Adolfo pensó que trataba de llamar a alguien de confianza, para que llegara primero que ellos al lugar de la diligencia, por eso comentó:

—Doctor Álvez, en la puerta de su departamento hay policías; ellos impiden la entrada de toda persona desconocida. Le rogaría que se apresurara, no está bien que los hagamos aguardar, ¿no le parece?

«¡Maldito gusano!», pensó Álvez mirándolo con desprecio, «¡con qué gusto le daría una trompada! En estas circunstancias, ¡no puedo!, lo mejor es que permanezca callado, pero este hijo de puta ya me las va a pagar...»

Llegaron al inmueble de la calle Belgrano, veinte minutos después. Los esperaba el policía que había cuidado la entrada y el doctor Carlos Guerrino. El secretario había venido directamente de la casa de Juana Artigas; Álvez les abrió la puerta. Su reducto tenía tres ambientes, un living comedor y dos dormitorios; solamente uno de ellos tenía alfombra, el resto de la unidad era de parquet, salvo la cocina y el baño que tenían piso de cerámica. Pusieron manos a la obra, registrándolo todo minuciosamente, lo primero que revisaron fue la heladera, que estaba vacía. A la media hora, ya se habían dado por vencidos, no habían encontrado nada. Álvez volvía a mirarlos con reproche; los acontecimientos parecían darle razón. Adolfo y Federico se sentían deprimidos al ver que todo su esfuerzo había sido en vano.

—¿Qué puede haber pasado? —le preguntó Adolfo a Federico—, ¿nos habrá mentido Estela Cáceres?, ¡esa desgraciada...!

—No le eches la culpa —contestó Lizter—, la caja fuerte existía, nos dio una llave, el departamento es real, ¿qué más pretendías de ella?

—Para mí, Álvez fue prevenido —expresó Adolfo Bernard—, no puede ser de otra manera.

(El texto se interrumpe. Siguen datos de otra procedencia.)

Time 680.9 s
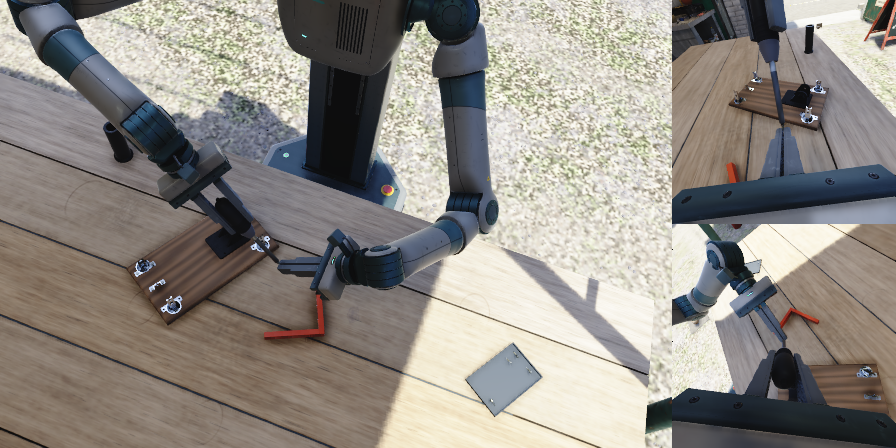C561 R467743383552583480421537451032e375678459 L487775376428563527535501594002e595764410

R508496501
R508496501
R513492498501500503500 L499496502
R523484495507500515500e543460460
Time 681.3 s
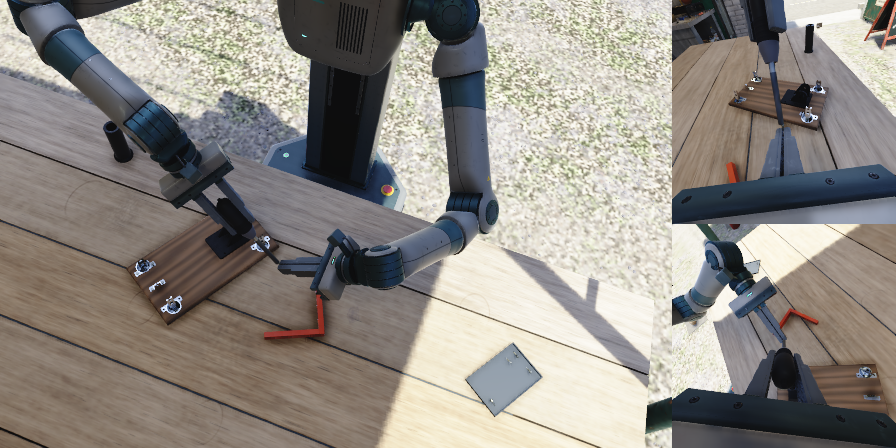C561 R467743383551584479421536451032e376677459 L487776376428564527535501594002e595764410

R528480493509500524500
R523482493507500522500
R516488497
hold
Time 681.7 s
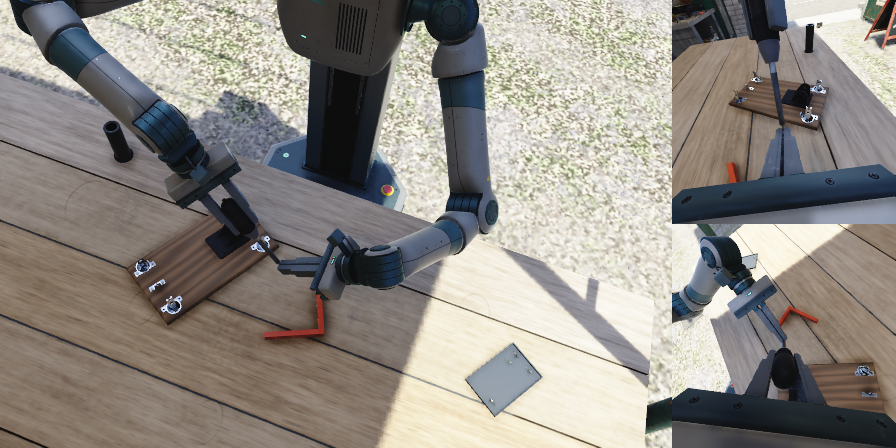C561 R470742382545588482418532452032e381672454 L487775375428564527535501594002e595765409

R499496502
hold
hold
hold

No encontramos ni un mísero papelucho, éste nos estaba esperando... Nos reventó, tenemos que reconocerlo...

Federico movió su cabeza en señal de aceptación y comentó:

—Puede ser, la cosa viene mal...

Santini se acercó a la puerta y les dijo...

—Doctores, nos vamos a retirar, aquí no tenemos nada que hacer... Hemos agotado el registro.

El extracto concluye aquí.